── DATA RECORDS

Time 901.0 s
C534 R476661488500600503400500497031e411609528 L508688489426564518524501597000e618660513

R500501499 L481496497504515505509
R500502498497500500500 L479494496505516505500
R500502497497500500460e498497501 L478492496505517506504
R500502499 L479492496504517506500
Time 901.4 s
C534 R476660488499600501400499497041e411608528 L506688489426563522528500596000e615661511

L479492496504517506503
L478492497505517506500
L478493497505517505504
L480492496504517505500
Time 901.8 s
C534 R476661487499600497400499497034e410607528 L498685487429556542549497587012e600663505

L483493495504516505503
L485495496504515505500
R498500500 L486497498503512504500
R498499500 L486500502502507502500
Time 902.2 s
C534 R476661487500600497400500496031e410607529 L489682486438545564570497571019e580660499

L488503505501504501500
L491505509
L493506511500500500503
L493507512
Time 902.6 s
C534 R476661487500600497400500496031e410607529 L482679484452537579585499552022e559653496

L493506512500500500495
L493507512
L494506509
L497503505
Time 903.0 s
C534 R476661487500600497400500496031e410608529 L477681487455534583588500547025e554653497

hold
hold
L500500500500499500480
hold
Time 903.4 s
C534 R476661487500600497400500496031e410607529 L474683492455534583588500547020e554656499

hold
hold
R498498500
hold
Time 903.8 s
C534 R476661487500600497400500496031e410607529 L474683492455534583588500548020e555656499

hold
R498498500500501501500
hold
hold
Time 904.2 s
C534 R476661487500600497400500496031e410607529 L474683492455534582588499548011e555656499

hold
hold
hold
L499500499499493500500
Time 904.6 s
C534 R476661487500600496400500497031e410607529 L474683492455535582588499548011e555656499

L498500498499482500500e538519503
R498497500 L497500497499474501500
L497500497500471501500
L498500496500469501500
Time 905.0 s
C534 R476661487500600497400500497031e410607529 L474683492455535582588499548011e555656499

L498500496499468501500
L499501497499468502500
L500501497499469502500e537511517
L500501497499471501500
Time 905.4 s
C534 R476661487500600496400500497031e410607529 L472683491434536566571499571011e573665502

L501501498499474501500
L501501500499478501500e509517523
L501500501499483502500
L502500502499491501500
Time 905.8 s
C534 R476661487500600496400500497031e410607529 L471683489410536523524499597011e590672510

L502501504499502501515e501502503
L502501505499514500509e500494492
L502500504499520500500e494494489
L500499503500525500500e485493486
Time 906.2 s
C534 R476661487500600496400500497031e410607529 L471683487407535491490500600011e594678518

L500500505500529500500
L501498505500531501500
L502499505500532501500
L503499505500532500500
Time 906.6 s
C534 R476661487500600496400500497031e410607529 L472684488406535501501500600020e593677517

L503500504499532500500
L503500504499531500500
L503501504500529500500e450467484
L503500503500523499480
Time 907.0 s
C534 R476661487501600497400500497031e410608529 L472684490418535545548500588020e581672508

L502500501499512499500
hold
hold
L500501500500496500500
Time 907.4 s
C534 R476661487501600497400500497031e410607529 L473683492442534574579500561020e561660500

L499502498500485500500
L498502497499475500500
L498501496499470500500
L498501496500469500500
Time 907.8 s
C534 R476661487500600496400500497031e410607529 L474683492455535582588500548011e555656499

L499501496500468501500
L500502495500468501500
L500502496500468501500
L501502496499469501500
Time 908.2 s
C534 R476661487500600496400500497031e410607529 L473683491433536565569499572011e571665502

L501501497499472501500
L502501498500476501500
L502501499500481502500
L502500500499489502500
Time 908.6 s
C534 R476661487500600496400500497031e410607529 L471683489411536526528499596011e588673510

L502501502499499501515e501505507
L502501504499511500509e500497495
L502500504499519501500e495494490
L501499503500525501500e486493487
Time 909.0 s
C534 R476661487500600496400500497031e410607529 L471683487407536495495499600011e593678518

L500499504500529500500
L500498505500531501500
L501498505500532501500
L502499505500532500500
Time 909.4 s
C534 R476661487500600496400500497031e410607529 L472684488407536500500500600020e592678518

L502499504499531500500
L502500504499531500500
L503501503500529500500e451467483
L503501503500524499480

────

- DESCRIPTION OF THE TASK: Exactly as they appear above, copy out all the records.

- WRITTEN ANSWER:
Time 901.0 s
C534 R476661488500600503400500497031e411609528 L508688489426564518524501597000e618660513

R500501499 L481496497504515505509
R500502498497500500500 L479494496505516505500
R500502497497500500460e498497501 L478492496505517506504
R500502499 L479492496504517506500
Time 901.4 s
C534 R476660488499600501400499497041e411608528 L506688489426563522528500596000e615661511

L479492496504517506503
L478492497505517506500
L478493497505517505504
L480492496504517505500
Time 901.8 s
C534 R476661487499600497400499497034e410607528 L498685487429556542549497587012e600663505

L483493495504516505503
L485495496504515505500
R498500500 L486497498503512504500
R498499500 L486500502502507502500
Time 902.2 s
C534 R476661487500600497400500496031e410607529 L489682486438545564570497571019e580660499

L488503505501504501500
L491505509
L493506511500500500503
L493507512
Time 902.6 s
C534 R476661487500600497400500496031e410607529 L482679484452537579585499552022e559653496

L493506512500500500495
L493507512
L494506509
L497503505
Time 903.0 s
C534 R476661487500600497400500496031e410608529 L477681487455534583588500547025e554653497

hold
hold
L500500500500499500480
hold
Time 903.4 s
C534 R476661487500600497400500496031e410607529 L474683492455534583588500547020e554656499

hold
hold
R498498500
hold
Time 903.8 s
C534 R476661487500600497400500496031e410607529 L474683492455534583588500548020e555656499

hold
R498498500500501501500
hold
hold
Time 904.2 s
C534 R476661487500600497400500496031e410607529 L474683492455534582588499548011e555656499

hold
hold
hold
L499500499499493500500
Time 904.6 s
C534 R476661487500600496400500497031e410607529 L474683492455535582588499548011e555656499

L498500498499482500500e538519503
R498497500 L497500497499474501500
L497500497500471501500
L498500496500469501500
Time 905.0 s
C534 R476661487500600497400500497031e410607529 L474683492455535582588499548011e555656499

L498500496499468501500
L499501497499468502500
L500501497499469502500e537511517
L500501497499471501500
Time 905.4 s
C534 R476661487500600496400500497031e410607529 L472683491434536566571499571011e573665502

L501501498499474501500
L501501500499478501500e509517523
L501500501499483502500
L502500502499491501500
Time 905.8 s
C534 R476661487500600496400500497031e410607529 L471683489410536523524499597011e590672510

L502501504499502501515e501502503
L502501505499514500509e500494492
L502500504499520500500e494494489
L500499503500525500500e485493486
Time 906.2 s
C534 R476661487500600496400500497031e410607529 L471683487407535491490500600011e594678518

L500500505500529500500
L501498505500531501500
L502499505500532501500
L503499505500532500500
Time 906.6 s
C534 R476661487500600496400500497031e410607529 L472684488406535501501500600020e593677517

L503500504499532500500
L503500504499531500500
L503501504500529500500e450467484
L503500503500523499480
Time 907.0 s
C534 R476661487501600497400500497031e410608529 L472684490418535545548500588020e581672508

L502500501499512499500
hold
hold
L500501500500496500500
Time 907.4 s
C534 R476661487501600497400500497031e410607529 L473683492442534574579500561020e561660500

L499502498500485500500
L498502497499475500500
L498501496499470500500
L498501496500469500500
Time 907.8 s
C534 R476661487500600496400500497031e410607529 L474683492455535582588500548011e555656499

L499501496500468501500
L500502495500468501500
L500502496500468501500
L501502496499469501500
Time 908.2 s
C534 R476661487500600496400500497031e410607529 L473683491433536565569499572011e571665502

L501501497499472501500
L502501498500476501500
L502501499500481502500
L502500500499489502500
Time 908.6 s
C534 R476661487500600496400500497031e410607529 L471683489411536526528499596011e588673510

L502501502499499501515e501505507
L502501504499511500509e500497495
L502500504499519501500e495494490
L501499503500525501500e486493487
Time 909.0 s
C534 R476661487500600496400500497031e410607529 L471683487407536495495499600011e593678518

L500499504500529500500
L500498505500531501500
L501498505500532501500
L502499505500532500500
Time 909.4 s
C534 R476661487500600496400500497031e410607529 L472684488407536500500500600020e592678518

L502499504499531500500
L502500504499531500500
L503501503500529500500e451467483
L503501503500524499480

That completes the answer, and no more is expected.